In 2005, the Lifeline program was amended to include the subsidizing of mobile telephones. And today the funding for both landline and mobile telephone subsidies comes directly from taxes that levied against cash-paying telephone service consumers.
According to Lindsey Nothern, spokesperson for U.S. Sen. Mike Crapo, the amount of money collected on a national level from paying telephone customers and re-distributed in the form of subsidies has nearly tripled in recent years.
“The cost of the program has gone from $819 million in 2008 to $2.2 billion in 2012,” he told IdahoReporter.com. “Sen. Crapo believes that the coming fiscal year budget brings the opportunity to stop out-of-control spending on programs like free phones that have more than doubled in cost to taxpayers over the past five years.”
In Idaho, both subsidized mobile and landline telephone service are available to qualified applicants, and are funded with taxes that are levied under both national and statewide authority. In accordance with the Idaho Telecommunications Act of 1988, the Idaho Public Utilities Commission (IPUC) levies a “surcharge” (IPUC does not refer to it as a “tax”) on cash-paying telephone customers and then, in turn, uses the revenues to fund an in-state subsidized telephone service called the Idaho Telecommunications Assistance Program (ITSAP).
“We’re talking about a real basic sort of service,” said Gene Fadness, spokesperson for IPUC. “ITSAP provides a dial tone and the ability to make emergency calls, and usually not much more.”
ITSAP is a separate program from the federal Lifeline service, but the two services are often combined, according to Niki Forbing-Orr, spokesperson for the Idaho Department of Health and Welfare (DHW). “ITSAP is separate from Lifeline, but it works in conjunction with the federal program for the overall total benefit,” she told IdahoReporter.com. “ITSAP pays about $2.50 and Lifeline pays about $9.25 for a total possible monthly benefit of $11.75 if a person is able to get both.”
She added that “there are some cellphone companies that don’t participate in ITSAP, which reduces the monthly benefit for their customers who might be eligible. Those customers can only get Lifeline benefits.”
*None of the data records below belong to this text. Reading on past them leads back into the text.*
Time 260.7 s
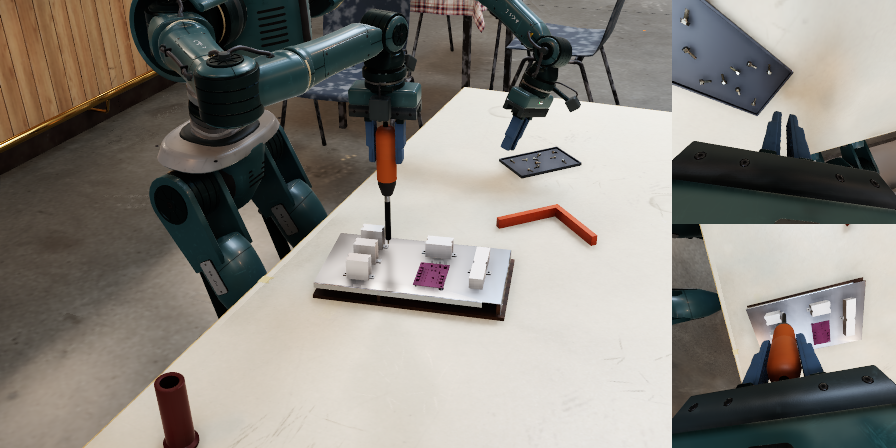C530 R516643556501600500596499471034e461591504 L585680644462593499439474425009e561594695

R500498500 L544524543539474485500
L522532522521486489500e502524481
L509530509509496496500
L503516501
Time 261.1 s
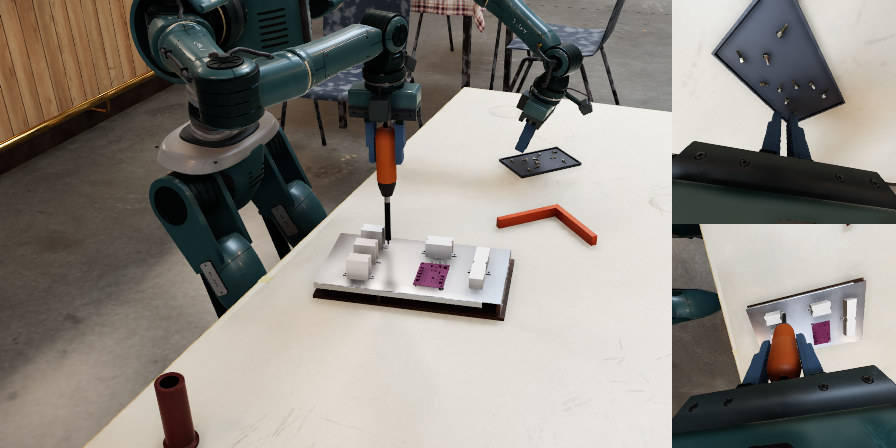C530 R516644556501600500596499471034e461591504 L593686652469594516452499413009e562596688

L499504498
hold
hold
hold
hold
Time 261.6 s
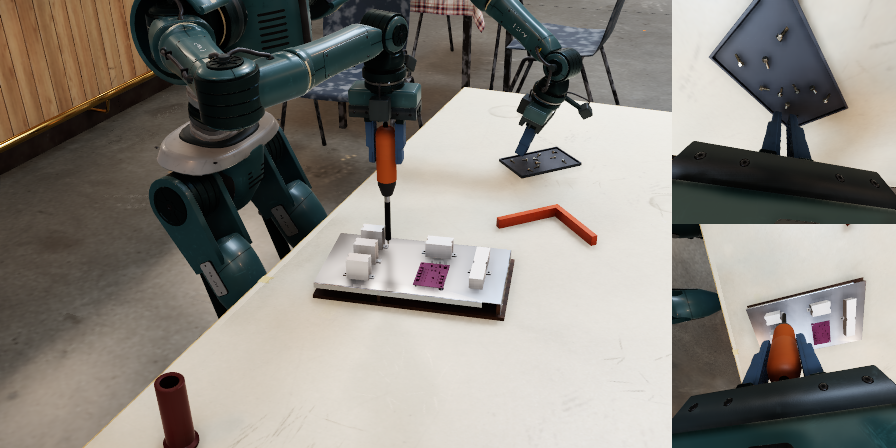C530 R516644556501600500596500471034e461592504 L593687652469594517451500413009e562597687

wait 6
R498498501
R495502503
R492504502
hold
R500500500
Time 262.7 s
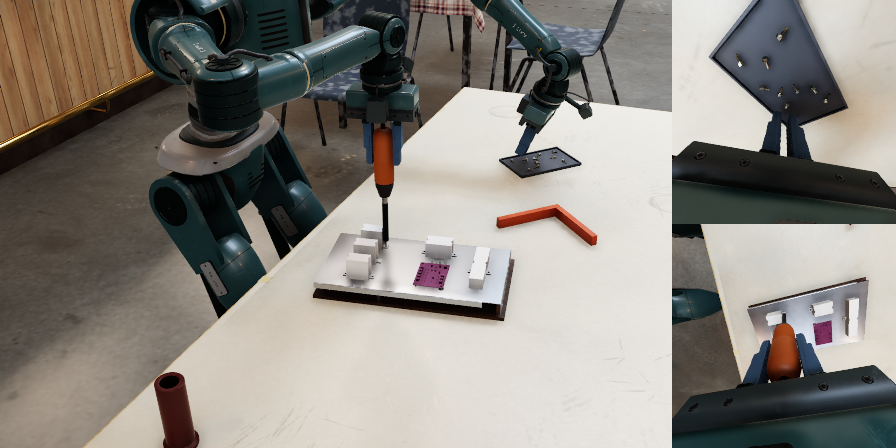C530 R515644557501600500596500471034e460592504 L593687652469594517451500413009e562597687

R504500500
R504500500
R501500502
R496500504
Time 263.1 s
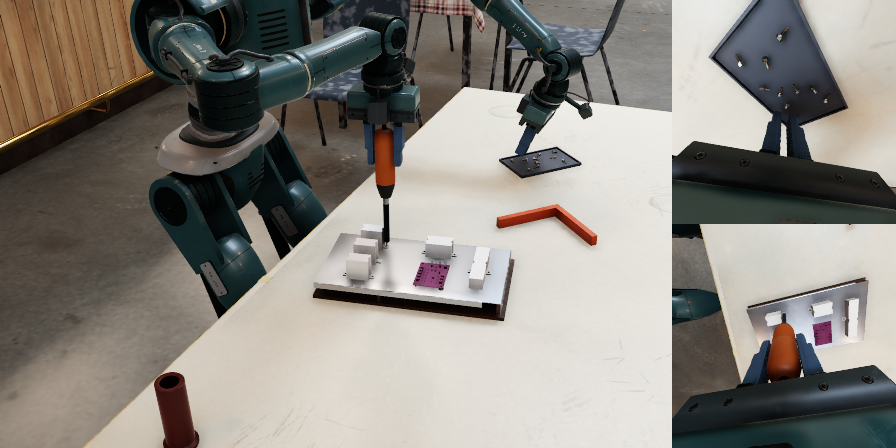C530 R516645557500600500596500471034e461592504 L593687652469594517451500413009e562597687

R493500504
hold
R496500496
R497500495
Individuals in Idaho can apply for ITSAP and Lifeline when they go to apply for other welfare benefits, namely the food stamps program, through the DHW. When an application is filed for food stamps, the state automatically files an application on that person’s behalf to see if he or she qualify for the ITSAP program. Working under a contract with the private, nonprofit organization Community Action Partnership Association of Idaho (CAPA), DHW sends applications for ITSAP services to CAPA for review. If CAPA approves an applicant for the statewide ITSAP service, that person is then automatically qualified to receive the federal Lifeline benefit as well.
Century Link, a provider of landline telephone service in Idaho, is currently advertising the availability of subsidized telephone service and provides a toll free number that prospective recipients can call for more information. But, according to Sheri Davis, Century Link spokesperson, the company doesn’t actually field these calls. Rather, the number rings directly to CAPA so eligibility can be verified before Century Link gets involved.
According to Forbing-Orr, the number of Idaho households receiving the ITSAP benefit has been decreasing since 2009. Yet given the near tripling of the cost of the program at the federal level in recent years, members of the U.S. Congress—in particular members of the U.S. House of Representatives—have engaged in serious discussions about reducing the amount of taxes that the program can collect from paying telephone customers.
“The Lifeline program is another example of the inability of the federal government to manage taxpayer money” U.S. Sen. Jim Risch told IdahoReporter.com. “I am pleased to see my colleagues in the House of Representatives working to defund this fraudulent and abusive program and I would support this effort in the Senate should it come to the floor.”